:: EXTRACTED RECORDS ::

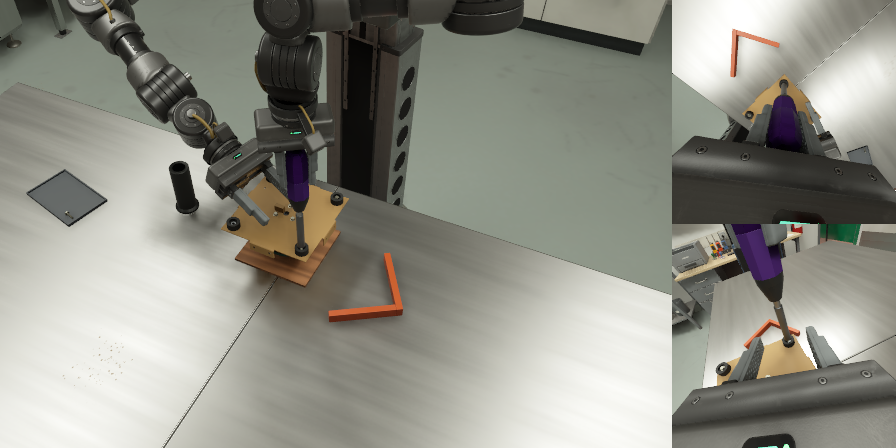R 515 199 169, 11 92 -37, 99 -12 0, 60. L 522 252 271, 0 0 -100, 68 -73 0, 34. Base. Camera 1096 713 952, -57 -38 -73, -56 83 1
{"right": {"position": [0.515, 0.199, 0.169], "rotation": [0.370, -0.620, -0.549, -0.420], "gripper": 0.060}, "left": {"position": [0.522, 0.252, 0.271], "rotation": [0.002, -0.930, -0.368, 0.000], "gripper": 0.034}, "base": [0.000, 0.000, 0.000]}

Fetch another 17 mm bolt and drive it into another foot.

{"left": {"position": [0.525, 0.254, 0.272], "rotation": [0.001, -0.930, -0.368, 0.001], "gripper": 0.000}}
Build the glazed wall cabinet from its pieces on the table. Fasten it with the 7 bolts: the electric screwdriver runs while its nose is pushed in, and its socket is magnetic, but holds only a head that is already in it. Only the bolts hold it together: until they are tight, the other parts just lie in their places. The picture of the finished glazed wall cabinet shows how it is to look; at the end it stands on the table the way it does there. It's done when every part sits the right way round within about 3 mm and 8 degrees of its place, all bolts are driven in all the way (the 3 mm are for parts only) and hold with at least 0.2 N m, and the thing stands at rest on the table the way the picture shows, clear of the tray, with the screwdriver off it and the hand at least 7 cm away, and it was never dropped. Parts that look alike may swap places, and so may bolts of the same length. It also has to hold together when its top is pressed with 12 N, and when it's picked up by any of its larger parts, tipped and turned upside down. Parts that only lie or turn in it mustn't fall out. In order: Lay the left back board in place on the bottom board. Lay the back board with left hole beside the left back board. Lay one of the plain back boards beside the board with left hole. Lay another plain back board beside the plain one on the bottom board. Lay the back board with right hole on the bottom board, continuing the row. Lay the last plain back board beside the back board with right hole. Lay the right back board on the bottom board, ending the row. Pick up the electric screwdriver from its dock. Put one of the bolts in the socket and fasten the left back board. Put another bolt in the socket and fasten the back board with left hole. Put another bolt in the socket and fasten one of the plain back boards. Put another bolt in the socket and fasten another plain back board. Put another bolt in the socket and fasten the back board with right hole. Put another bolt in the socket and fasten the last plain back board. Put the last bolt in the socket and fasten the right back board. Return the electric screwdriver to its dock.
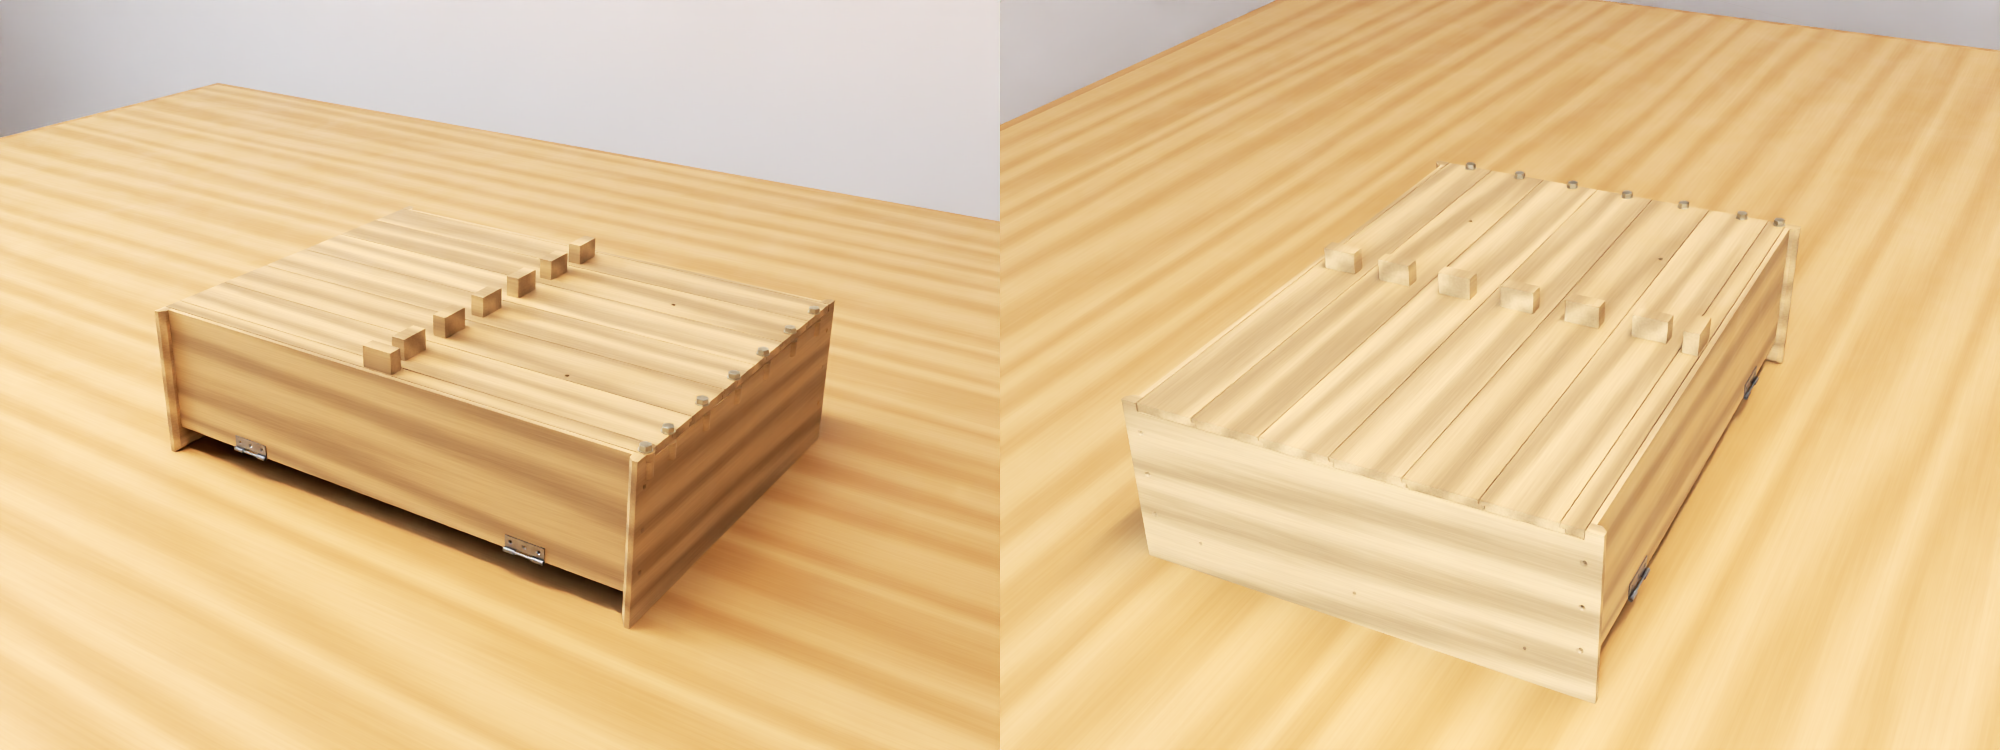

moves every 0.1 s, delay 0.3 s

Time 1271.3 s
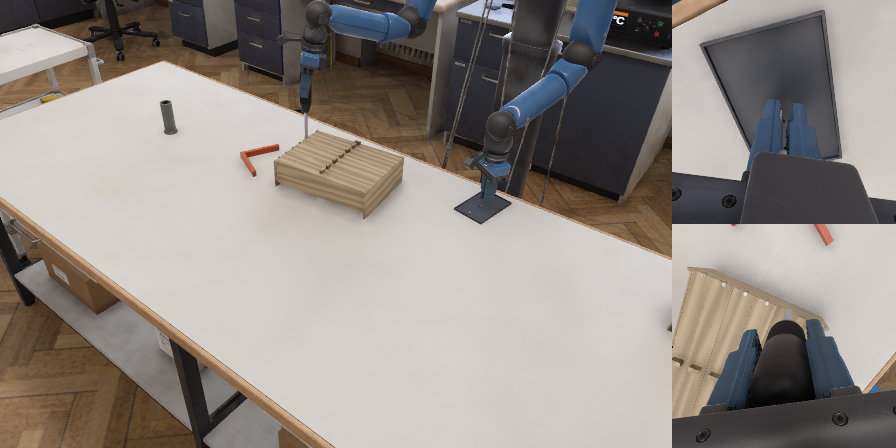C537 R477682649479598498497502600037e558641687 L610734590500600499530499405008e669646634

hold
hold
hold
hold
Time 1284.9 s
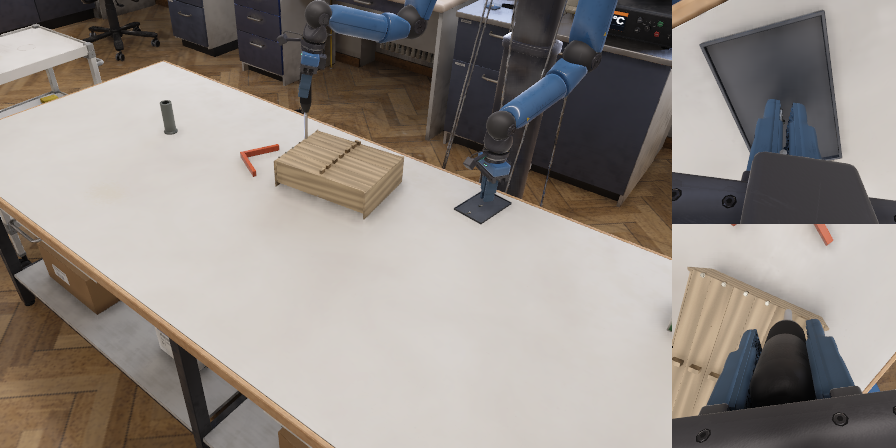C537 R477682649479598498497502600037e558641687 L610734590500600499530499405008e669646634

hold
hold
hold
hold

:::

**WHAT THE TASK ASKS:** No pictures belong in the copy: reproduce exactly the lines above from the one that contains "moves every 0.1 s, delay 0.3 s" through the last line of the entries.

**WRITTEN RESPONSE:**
moves every 0.1 s, delay 0.3 s

Time 1271.3 s
C537 R477682649479598498497502600037e558641687 L610734590500600499530499405008e669646634

hold
hold
hold
hold
Time 1284.9 s
C537 R477682649479598498497502600037e558641687 L610734590500600499530499405008e669646634

hold
hold
hold
hold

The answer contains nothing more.